Nevyn started to make some trivial remark, but the words froze in his mouth as he glanced at the lass and recognized the soul looking out from her eyes. Ysolla, by the gods!
“Well, good, sir,” Aderyn said. “Won’t you be gone?”
“Oh, I doubt it.” Nevyn hurriedly collected his wits. “I’m just here to ask good Banna if she’ll let me stay in her hut.”
“Oh, I’m sure we can work something out,” Banna said.
“A bit of coin will be welcome. So, here, Addo, the next time Cadda brings you to visit, you can talk to the herbman.”
While Banna was showing him the hut, she was more than glad to tell Nevyn about Cadda, her youngest daughter, who had gotten herself a good place up in Lord Maroic’s dun as the servant for the bard’s woman. Banna also made it quite clear that Aderyn was the son of the bard and his wife. She repeated it several times lest Nevyn think her daughter had a bastard.

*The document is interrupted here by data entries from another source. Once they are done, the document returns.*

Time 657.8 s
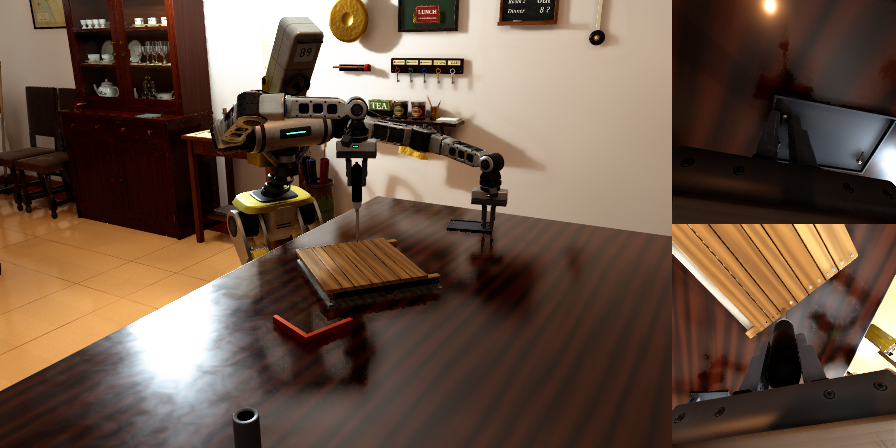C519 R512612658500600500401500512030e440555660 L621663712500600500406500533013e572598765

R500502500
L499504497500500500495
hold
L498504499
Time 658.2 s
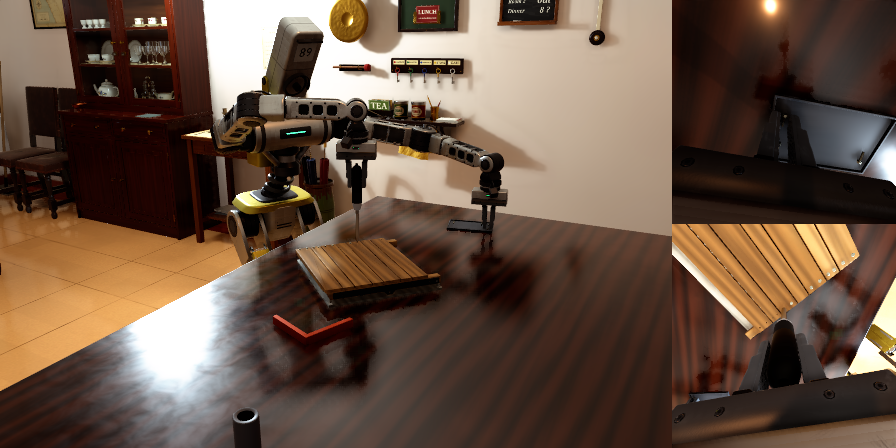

The hut itself was small, with a packed-earth floor, a tiny hearth, and one narrow window with a cowhide drape for want of proper shutters. Nevyn decided it would have to do. While he unpacked his goods from his horse and mule, Banna swept the dust out of the hut and covered the floor with fresh straw. After he shooed Banna out, he spread his bedroll in the curve of the wall, arranged his canvas packs of herbs opposite, and dumped his saddlebags and cooking pots by the hearth. He sat down in the middle of the floor and looked over his new home, such as it was.
So, Ysolla’s here, Nevyn thought, or rather, Cadda—I mustn’t make that mistake! She was the first sign he’d had in fifty years that he might be drawing close to the soul who’d once been Brangwen of the Falcon. Since his youth, he’d looked constantly for her to be reborn as he wandered the kingdom, with only the chance that is more than chance to guide him. Although he’d been expecting her to come back immediately, so that when she, in her new body, was about fifteen, he’d be only thirty-six, young enough to marry her, the Lords of Wyrd had chosen otherwise with their usual contempt for a man’s vanity. He had never found her. Though he was growing weary with age, he felt no signs of sickness, no omens of approaching death. At his level of the dweomer, he should have been able to foretell his death by now, in order to make the proper plans for leaving life, but he saw nothing. The Lords of Wyrd had accepted his rash vow literally: he would never rest until he found her and set things right.